Introduction
Various oils are utilized as fat sources in ruminant animal feeds, including palm oil (Choi et al., 2013; Lough et al., 1993; Nestel et al., 1978; Solomon et al., 1992). In the U.S., 33% of feedlot nutritionists use plant oils as feed ingredients (Vasconcelos and Galyean, 2007) and in countries such as Korea in which palm oil is an agri-byproduct, palm oil may be a cost-effective feed additive. Oils derived from plants contain higher concentrations of polyunsaturated fatty acids (PUFA) than animal fats, which contain more saturated fatty acids (SFA). Addition of PUFA to animal feeds may promote fat oxidation, discoloration, and off-odors. These negative effects may be eliminated by using palm oil, which is one of the few highly saturated vegetable oils, containing approximately 40% palmitic acid (16:0) and 40% oleic acid (18:1n-9) (Truswell, 2012).
We recently demonstrated that the saturated fatty acid (SFA) palmitic acid and stearic acid (18:0) strongly promoted CCAAT enhancer binding protein-b (CEBPb) and carnitine-palmitoyl-CoA transferase-1ß (CPT1ß) gene expression in cell cultures of intramuscular (i.m.) preadipocytes (Choi et al., 2015). Therefore, we hypothesized that supplementing the diets of beef cattle with palm oil, rich in palmitic acid, would increase adipogenic gene expression in i.m. adipose tissues.
While this study was being conducted in Korea, a parallel study was completed in the U.S. with Angus cross-bred steers raised to a typical U.S. endpoint (Choi et al., 2013). In that study we demonstrated that, relative to soybean oil, feeding 3% palm oil to cattle increased subcutaneous (s.c.) adipocyte size and the activities of NADP-malate dehydrogenase and glucose-6-phosphate dehydrogenase (Choi et al., 2013). Because of the high concentration of palmitic acid in palm oil, we had predicted that supplementing a beef cattle finishing diet with palm oil would up-regulate SCD gene expression. However, supplemental palm oil, which also is rich in the monounsaturated fatty acid (MUFA) oleic acid, decreased the ratio of palmitoleic acid (16:1n-7) to stearic acid (an index of SCD activity; Choi et al., 2013), and decreased SCD gene expression in s.c. adipose tissue (Choi et al., 2016).
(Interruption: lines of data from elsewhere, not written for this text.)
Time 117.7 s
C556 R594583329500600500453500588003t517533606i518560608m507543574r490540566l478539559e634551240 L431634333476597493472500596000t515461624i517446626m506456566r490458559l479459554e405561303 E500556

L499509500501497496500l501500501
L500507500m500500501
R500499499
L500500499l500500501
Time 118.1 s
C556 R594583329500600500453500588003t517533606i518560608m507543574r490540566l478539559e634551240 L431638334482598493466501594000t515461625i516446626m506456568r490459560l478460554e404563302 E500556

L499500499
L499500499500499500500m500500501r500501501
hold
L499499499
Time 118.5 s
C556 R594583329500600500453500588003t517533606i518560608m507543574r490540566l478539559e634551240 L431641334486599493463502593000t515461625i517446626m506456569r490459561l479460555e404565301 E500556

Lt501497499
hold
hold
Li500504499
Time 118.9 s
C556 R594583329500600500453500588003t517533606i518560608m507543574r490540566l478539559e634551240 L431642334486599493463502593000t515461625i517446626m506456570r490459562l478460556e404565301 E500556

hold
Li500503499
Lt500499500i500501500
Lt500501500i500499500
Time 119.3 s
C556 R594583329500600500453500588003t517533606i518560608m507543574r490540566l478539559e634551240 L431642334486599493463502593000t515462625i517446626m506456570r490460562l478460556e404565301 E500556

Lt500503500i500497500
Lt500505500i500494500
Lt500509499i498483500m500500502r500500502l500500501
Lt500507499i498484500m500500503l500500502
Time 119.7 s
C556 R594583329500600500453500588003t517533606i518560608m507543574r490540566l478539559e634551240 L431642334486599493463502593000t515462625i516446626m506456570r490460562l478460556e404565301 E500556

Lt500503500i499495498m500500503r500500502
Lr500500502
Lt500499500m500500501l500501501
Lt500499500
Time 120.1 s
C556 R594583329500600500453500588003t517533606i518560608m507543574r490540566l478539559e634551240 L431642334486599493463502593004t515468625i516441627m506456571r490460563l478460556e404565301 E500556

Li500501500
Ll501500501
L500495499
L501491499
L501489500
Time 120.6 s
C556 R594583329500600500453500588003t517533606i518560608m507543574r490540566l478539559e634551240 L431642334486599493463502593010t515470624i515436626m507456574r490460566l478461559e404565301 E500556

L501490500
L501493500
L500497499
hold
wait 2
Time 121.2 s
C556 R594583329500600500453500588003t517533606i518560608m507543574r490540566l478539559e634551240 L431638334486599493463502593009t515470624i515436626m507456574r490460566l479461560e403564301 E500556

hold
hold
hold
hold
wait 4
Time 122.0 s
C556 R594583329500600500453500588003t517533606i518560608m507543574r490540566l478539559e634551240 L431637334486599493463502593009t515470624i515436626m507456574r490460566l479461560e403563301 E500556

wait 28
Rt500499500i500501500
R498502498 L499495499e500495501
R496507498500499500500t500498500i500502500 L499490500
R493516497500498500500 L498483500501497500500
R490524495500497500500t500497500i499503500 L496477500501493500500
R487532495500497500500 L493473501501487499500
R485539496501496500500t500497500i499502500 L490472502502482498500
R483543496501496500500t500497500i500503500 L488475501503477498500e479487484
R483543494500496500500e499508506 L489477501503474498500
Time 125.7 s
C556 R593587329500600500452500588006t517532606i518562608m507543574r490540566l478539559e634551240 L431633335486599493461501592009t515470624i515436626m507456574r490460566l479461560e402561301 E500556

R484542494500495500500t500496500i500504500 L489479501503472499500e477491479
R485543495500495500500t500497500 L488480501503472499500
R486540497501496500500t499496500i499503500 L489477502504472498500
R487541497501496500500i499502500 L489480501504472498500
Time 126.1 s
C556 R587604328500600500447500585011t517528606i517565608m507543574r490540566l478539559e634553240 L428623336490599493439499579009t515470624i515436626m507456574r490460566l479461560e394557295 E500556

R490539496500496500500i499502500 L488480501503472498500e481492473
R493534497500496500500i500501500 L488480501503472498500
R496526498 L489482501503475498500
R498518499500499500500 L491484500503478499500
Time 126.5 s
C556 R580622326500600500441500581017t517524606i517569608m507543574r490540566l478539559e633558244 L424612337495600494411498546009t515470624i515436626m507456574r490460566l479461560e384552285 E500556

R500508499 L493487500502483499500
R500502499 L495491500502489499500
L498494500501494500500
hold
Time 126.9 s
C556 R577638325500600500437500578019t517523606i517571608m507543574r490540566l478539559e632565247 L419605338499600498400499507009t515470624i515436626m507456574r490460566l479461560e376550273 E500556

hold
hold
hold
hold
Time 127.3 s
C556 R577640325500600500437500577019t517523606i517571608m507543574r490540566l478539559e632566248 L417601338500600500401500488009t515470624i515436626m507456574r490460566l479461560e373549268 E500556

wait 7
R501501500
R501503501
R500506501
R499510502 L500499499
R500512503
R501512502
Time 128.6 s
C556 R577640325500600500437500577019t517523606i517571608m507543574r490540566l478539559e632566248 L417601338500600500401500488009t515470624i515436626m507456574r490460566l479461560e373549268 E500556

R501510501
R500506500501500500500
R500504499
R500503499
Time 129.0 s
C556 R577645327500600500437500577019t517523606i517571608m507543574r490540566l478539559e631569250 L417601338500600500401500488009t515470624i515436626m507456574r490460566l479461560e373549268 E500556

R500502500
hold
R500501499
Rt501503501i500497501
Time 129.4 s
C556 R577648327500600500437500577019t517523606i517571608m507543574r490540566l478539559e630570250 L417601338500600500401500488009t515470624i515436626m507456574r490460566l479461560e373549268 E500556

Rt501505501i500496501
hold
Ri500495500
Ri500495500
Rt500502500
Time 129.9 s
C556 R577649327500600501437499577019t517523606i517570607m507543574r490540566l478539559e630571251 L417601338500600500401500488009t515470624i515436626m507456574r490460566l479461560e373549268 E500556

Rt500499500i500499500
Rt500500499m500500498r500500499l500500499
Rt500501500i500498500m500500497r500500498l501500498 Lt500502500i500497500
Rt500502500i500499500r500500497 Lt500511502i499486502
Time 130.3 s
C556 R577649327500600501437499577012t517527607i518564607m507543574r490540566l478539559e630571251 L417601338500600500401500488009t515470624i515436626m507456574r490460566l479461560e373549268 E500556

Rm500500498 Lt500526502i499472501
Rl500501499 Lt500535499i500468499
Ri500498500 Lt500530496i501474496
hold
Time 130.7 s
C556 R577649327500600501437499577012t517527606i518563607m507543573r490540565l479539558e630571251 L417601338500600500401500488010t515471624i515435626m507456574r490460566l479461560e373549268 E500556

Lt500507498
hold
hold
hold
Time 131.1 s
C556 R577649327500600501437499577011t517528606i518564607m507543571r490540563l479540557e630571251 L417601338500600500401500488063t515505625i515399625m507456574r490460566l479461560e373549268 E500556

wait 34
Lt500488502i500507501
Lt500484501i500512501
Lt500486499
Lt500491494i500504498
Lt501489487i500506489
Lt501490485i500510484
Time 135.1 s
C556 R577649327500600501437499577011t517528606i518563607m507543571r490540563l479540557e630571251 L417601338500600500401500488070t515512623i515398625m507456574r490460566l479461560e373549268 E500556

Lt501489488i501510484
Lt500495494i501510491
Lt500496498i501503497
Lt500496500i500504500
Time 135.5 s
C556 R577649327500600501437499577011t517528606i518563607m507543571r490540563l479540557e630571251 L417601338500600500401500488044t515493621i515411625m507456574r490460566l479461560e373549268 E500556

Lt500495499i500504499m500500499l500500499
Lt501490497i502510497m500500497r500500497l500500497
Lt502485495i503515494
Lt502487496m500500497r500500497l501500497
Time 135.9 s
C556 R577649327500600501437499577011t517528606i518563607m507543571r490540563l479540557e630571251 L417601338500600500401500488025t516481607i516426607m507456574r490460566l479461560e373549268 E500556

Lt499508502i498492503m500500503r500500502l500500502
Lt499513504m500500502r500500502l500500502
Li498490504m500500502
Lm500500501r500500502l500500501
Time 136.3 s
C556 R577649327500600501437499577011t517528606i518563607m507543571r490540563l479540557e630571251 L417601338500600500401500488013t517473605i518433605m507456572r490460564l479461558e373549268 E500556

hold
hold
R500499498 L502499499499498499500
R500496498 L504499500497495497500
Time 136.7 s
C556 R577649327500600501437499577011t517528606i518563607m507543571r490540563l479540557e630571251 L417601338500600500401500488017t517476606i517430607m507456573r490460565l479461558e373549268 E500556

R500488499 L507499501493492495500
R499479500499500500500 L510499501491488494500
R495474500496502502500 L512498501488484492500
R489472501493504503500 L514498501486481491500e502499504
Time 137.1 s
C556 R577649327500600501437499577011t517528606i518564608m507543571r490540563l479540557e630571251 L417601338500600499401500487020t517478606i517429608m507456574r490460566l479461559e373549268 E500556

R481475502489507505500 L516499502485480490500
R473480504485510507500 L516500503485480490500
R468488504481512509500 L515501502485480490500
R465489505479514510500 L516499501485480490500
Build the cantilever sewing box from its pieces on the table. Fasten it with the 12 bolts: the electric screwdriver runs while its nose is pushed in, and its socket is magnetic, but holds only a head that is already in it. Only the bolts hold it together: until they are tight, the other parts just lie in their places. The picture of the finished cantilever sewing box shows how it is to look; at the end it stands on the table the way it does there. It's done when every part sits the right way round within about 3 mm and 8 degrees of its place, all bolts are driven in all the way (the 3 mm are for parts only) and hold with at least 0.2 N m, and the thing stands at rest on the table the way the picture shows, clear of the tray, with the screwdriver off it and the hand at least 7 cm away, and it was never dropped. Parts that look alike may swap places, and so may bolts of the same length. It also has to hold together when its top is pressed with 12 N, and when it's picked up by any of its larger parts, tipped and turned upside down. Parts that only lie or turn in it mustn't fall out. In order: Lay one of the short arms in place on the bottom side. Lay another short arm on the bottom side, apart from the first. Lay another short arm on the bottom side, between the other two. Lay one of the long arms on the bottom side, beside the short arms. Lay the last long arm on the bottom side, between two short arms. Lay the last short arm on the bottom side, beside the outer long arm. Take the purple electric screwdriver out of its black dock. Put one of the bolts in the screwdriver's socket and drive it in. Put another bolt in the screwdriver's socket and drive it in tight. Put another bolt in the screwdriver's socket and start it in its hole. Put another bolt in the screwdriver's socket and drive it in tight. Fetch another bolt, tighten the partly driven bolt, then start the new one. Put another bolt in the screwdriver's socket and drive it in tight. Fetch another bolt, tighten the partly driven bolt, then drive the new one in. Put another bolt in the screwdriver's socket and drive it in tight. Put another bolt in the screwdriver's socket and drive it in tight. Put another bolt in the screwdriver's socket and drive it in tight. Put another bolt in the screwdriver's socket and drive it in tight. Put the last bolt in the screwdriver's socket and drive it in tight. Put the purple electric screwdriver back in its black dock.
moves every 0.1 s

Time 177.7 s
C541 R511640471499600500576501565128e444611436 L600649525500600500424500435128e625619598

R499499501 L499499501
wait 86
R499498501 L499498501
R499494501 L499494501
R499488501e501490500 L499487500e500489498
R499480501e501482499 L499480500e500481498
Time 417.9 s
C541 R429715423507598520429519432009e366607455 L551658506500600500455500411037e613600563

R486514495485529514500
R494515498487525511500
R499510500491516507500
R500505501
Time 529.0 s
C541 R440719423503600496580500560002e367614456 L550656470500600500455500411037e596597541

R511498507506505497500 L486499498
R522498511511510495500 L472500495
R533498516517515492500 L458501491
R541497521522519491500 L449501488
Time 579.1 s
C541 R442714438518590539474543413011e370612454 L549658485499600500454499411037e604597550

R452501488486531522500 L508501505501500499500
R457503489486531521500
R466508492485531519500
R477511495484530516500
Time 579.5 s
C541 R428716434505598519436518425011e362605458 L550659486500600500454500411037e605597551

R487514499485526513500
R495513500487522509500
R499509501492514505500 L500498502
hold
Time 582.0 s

In preadipocyte cell cultures, oleic acid and the PUFA linoleic (18:2n-6) and a-linolenic acid (18:3n-3) depressed stearoyl-CoA desaturase (SCD) gene expression, so we attributed the down-regulation of SCD in adipose tissue of palm oil-fed steers to the unsaturated fatty acids in palm oil.
In the current study, we documented the effects of dietary palm oil on specific gene expression in i.m. adipose tissue in Hanwoo steers that were fed a finishing ration for an extended period of time (10 mo). The genes CEBPß, SCD, carnitine palmitoyl transferase-1 (CPT1ß), peroxisome proliferator-activated receptor gamma (PPARg), and AMP-activated protein kinase alpha (AMPKa) were selected as genetic markers of adipose tissue differentiation and metabolism (Jeong et al., 2015). The CEBPß gene product binds to promoter regions of adipogenic genes (Cao et al., 1991), including PPARγ. Similarly, the PPARγ gene product is required for proper adipose tissue development (Tontonoz et al., 1994) and is expressed abundantly in differentiating bovine adipocytes (Grant et al., 2008; Smith et al., 2009). AMPKa activity inactivates energy-consuming processes such as fatty acid biosynthesis, while activating energy-producing processes such as fatty acid oxidation (Hardie, 2007). Because palm oil increases carcass adiposity and lipogenesis in s.c. adipose tissue (Choi et al., 2013), we hypothesized that palm oil would increase the expression of genes associated with adipogenesis (CEBPß, and PPARγ), and decrease SCD and AMPKa gene expression. Because palm oil could potentially increase PUFA content of beef, we also measured meat quality traits.
Materials and Methods
The experimental protocol describing the management and care of animals was reviewed and approved by the Animal Care and Use at the National Institute of Animal Science (NIAS). The control diet was formulated to meet the nutrient requirements recommended by the Korean Feeding Standard for Hanwoo (NIAS, 2007). Fourteen Hanwoo steers (average BW 383.5±7.3) were assigned randomly to either a control diet (Table 1) or, the basal dist supplemented with 5% palm oil (BDSP). Each treatment group was placed in a 7.0 × 10.0 m pen and fed its respective diet twice per day with an individual feeding stanchion. Steers were adapted to a corn-based finishing diet for 14 d and then fed either the control diet or BDSP. The fatty acid composition of palm oil was 43.6% palmitic acid, 4.6% stearic acid, 37.1% oleic acid, 10.4% linoleic acid and 0.2% α-linolenic acid. All animals had free access to water. Feed intake was recorded daily and animals were weighed monthly. Steers were fed the experimental diets for 10 mon until they attained an average BW of 753 ± 11.5 kg.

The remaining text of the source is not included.